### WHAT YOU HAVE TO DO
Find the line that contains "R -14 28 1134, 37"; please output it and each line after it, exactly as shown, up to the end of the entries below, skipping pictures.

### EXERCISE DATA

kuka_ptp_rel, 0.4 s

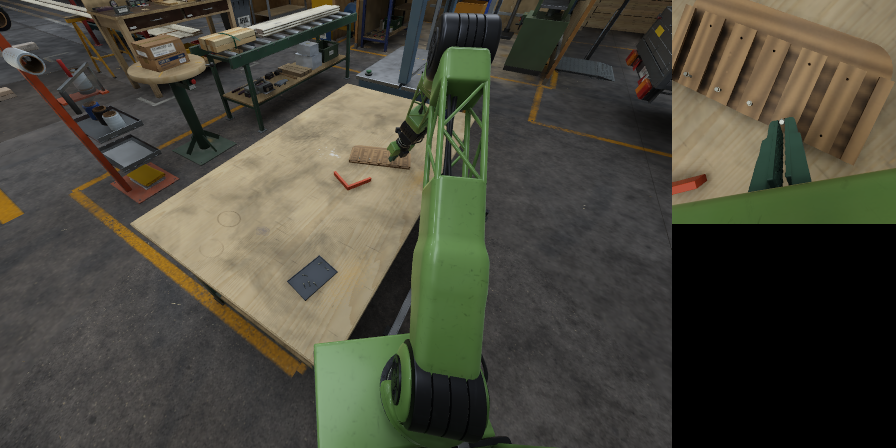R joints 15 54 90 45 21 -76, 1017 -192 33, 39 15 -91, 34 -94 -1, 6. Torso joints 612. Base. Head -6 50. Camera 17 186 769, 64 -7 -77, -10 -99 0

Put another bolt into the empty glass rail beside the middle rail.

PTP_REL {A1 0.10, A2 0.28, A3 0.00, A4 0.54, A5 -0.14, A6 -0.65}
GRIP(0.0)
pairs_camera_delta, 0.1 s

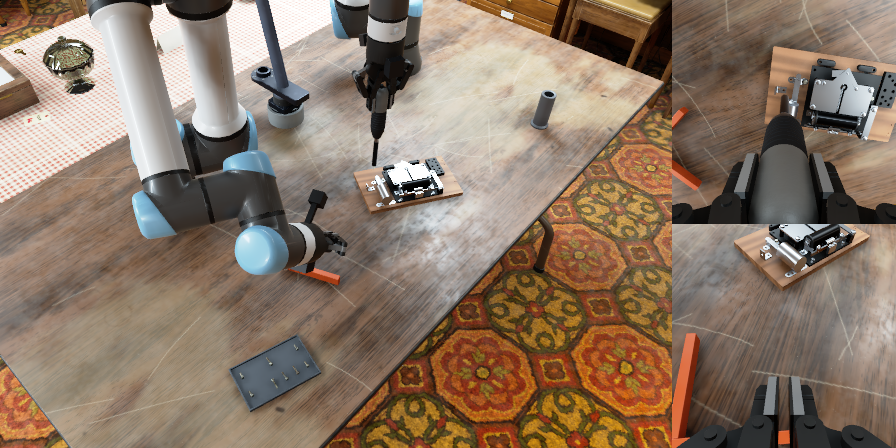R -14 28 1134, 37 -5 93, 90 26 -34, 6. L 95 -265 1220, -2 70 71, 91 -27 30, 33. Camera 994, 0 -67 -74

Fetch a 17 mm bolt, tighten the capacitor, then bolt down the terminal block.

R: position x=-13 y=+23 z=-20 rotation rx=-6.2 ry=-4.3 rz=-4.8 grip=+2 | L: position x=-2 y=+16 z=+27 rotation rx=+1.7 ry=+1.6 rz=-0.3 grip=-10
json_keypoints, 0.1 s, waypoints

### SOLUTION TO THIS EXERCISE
R -14 28 1134, 37 -5 93, 90 26 -34, 6. L 95 -265 1220, -2 70 71, 91 -27 30, 33. Camera 994, 0 -67 -74

Fetch a 17 mm bolt, tighten the capacitor, then bolt down the terminal block.

R: position x=-13 y=+23 z=-20 rotation rx=-6.2 ry=-4.3 rz=-4.8 grip=+2 | L: position x=-2 y=+16 z=+27 rotation rx=+1.7 ry=+1.6 rz=-0.3 grip=-10
json_keypoints, 0.1 s, waypoints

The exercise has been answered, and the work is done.